American hard red winter crop recovers, a little
Late-season rains have modestly improved the fate of the United States hard red winter wheat crop.
“I would say the crop is better off but I’m not sure that equates to significantly higher yields,” said Mark Hodges, executive director of Plains Grains.
The United States Department of Agriculture issued an estimate on May 12 forecasting 16 million tonnes of production, down 21 percent from last year and the smallest crop since 1963.
There has been significant rainfall since that time in many key HRWW growing areas of the country. Some areas of central Kansas received 280 to 400 millimetres of rain over the past six weeks.
“Most producers feel a little bit better, that it’s not all doom and gloom,” he said.
Alan Hoefling, head broker with The Money Farm, agrees that the rains have been beneficial.
“It did help the wheat in Kansas and Oklahoma and Colorado,” he said.
He spoke to a farmer in Garden City, Kansas who was expecting his wheat to yield 30 bu./a prior to the rainfall. He now thinks he might get a 40 bu./a crop.
Any yield bump would be welcome because supplies of the crop are going to be extremely tight.
Beginning stocks of HRWW are an estimated 9.8 million tonnes heading into the 2022-23 crop year, according to the USDA. That is the lowest level since 2015-16.
So, any potential yield bump was bound to grab the attention of the markets and it did. Nearby futures on the Kansas City Board of Trade were down about US$2.50 per bushel from their May high as of June 3.

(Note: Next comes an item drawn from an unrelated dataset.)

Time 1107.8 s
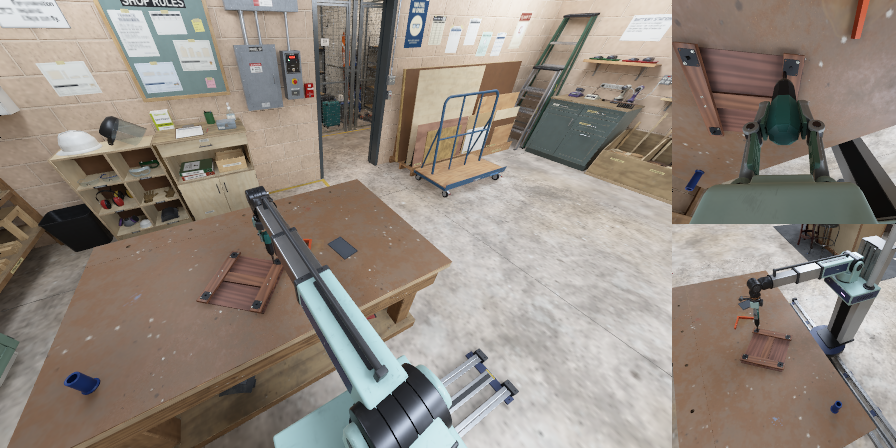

But Hodges said it is still going to be one of the worst crops he has seen in his 50 years in the agriculture business.
If you draw a straight line from central North Dakota through Texas, more than 90 percent of the wheat grown west of that line is experiencing drought conditions and, in some cases, serious drought.
“This is as widespread as I’ve ever seen it in my career,” he said.
“The western half of the U.S. is taking it on the chin.”
While the rainfall was welcome and should help recharge depleted soil moisture levels in the Southern Plains, some of the wheat was too far gone to benefit from it.
For instance, it likely did not change how many tillers or heads there where in many wheat crops in Texas and Oklahoma because they were already too far along the development curve when the moisture finally arrived.
And there was not much of a root system under crops in places like Kansas, limiting the area from which the wheat crops can pull water from.
But there is no doubt that it helped boost yields for some crops.
The USDA was initially forecasting 1.63 million tonnes of HRWW production in Hodges’ home state of Oklahoma, which would be about half the size of last year’s harvest.
He said the rain won’t bring the crop back to anywhere near last year’s levels but maybe farmers will get 60 percent of a crop instead of half.
Plains Grains has contracts with 11 states that grow HRWW to pull samples and evaluate them for quality characteristics. The company compiles that information for U.S. Wheat Associates to help market the crop.
Hodges said early indications are that it will be a high protein crop, which makes sense because that often happens during drought years.
However, it is likely that some farmers cut back on fertilizer this year due to high input costs, so that is not a slam dunk conclusion just yet.